A re-expression using a power of 1/5
seems to do a nice
job in rendering a symmetrical distribution.
dat$disp02 <- dat$Discharge^(1/5)
ggplot(dat, aes(y = "", x = disp02)) + geom_boxplot() +
ylab("") + xlab("Discharge (ft3/s)^0.2")
Note that another way to plot the distribution is to keep the original values and scale the grid.
ggplot(dat, aes(y = "", x = Discharge)) + geom_boxplot() + ylab("") + coord_trans(x = scales::boxcox_trans(1/5)) +
xlab("Discharge (ft3/s)")
Here’s a plot of the re-expressed discharge over time.
ggplot(dat, aes(Date, disp02)) + geom_line() +
ylab("Discharge (ft3/s)^0.2")
Given that an overall trend has a variability that seems much smaller than the total variability in the data, we’ll fit a loess to help guide our choice of a parametric model. We’ll plot both a traditional loess and a robust loess.
ggplot(dat, aes(Date, disp02)) + geom_line() +
ylab("Discharge (ft3/s)^0.2") +
geom_smooth(method = "loess", se = FALSE)+
geom_smooth(method = "loess", se = FALSE, col = "red",
method.args = list(family = "symmetric"))
There is no significant difference between the traditional loess (blue line) and the robust loess (red line) which suggest that any outlier in the data does not seem to wield a disproportionate influence on the model fit.
The smooths’ shape is difficult to make out given the range of y axis values. We’ll re-plot the data using a smaller y-axis range.
ggplot(dat, aes(Date, disp02)) + geom_line(alpha = 0.2) +
ylab("Discharge (ft3/s)^0.2") +
geom_smooth(method = "loess", se = FALSE) +
coord_cartesian(ylim = c(2.75, 3.25))
Another approach to fitting a smooth to a noisy dataset is to aggregate the data across the range of x values. In this example, we summarize the discharge values by year. We’ll use the median as the summary statistic.
dat.sub <- dat %>%
mutate(year.int = as.integer(year(Date))) %>%
group_by(year.int) %>%
summarise(med = median(disp02, na.rm = TRUE))
ggplot(dat.sub, aes(year.int, med)) + geom_point() +
geom_smooth(method = "loess", se = FALSE, col = "blue") +
xlab("Year")
In both cases, the patterns appear similar with a relatively linear discharge rate between the years 1975 and 1998 and a parabolic shape between 1998 and 2023.
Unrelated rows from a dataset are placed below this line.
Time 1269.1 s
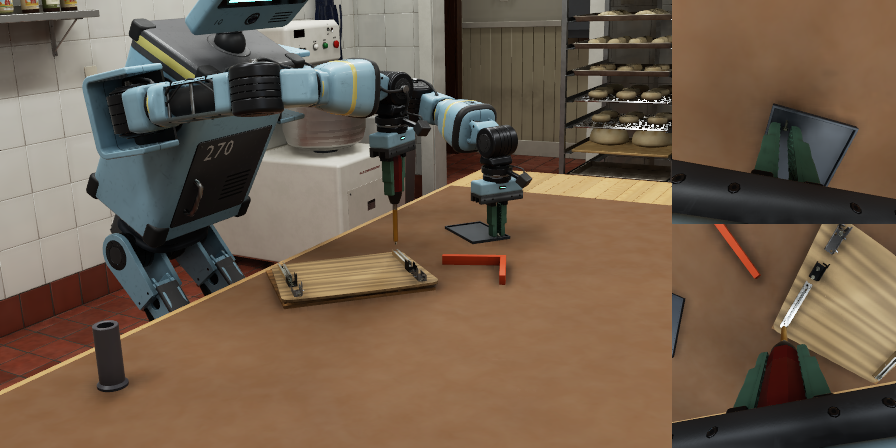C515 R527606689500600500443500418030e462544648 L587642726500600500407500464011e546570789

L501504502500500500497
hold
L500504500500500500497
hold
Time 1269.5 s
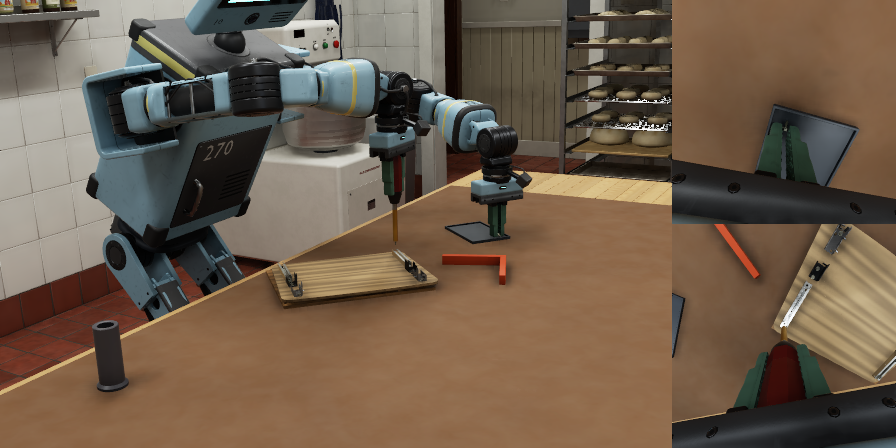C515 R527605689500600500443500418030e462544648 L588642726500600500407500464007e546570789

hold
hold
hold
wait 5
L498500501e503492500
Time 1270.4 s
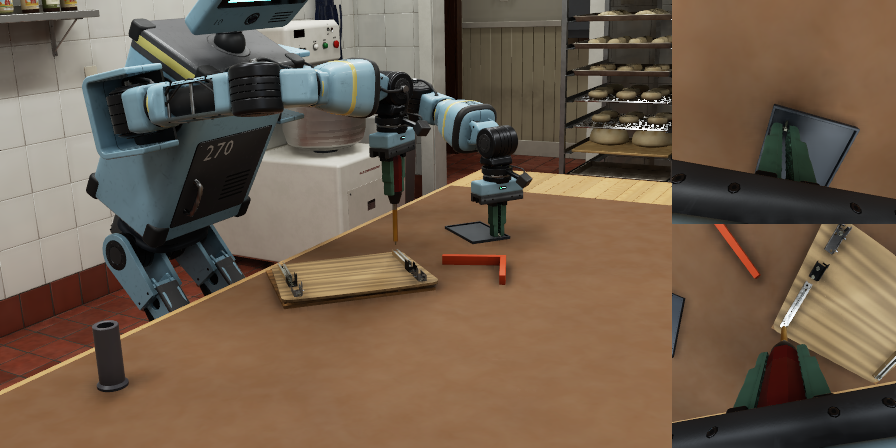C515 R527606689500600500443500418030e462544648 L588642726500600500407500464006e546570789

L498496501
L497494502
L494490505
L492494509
There are at least two approaches that can be taken in modeling our
observed trend when using a parametric mode: split the data into two
parts and model each trend separately (i.e. pre and post 1998), or fit
an overall model. We’ll adopt the latter. This will help us quantify an
“overall” change in discharge even though the change may not be
monotonic across all years using. We’ll fit a 1st order
polynomial model using both a regular lm
model and the
MASS
package’s robust rlm
model.
ggplot(dat, aes(Date, disp02)) + geom_line(alpha = 0.2) +
ylab("Discharge (ft3/s)^0.2") +
geom_smooth(method = "lm", se = FALSE) +
geom_smooth(method = MASS::rlm, se = FALSE, col = "red") +
coord_cartesian(ylim = c(2.5, 3.5))
The slopes between both the regular and robust regression models are different. This suggests that outliers in the data may be wielding a disproportionate influence on the data (this was not the case with the loess fit). We’ll adopt the robust model’s output in this analysis
M1 <- MASS::rlm(disp02 ~ decimal_date(Date), dat)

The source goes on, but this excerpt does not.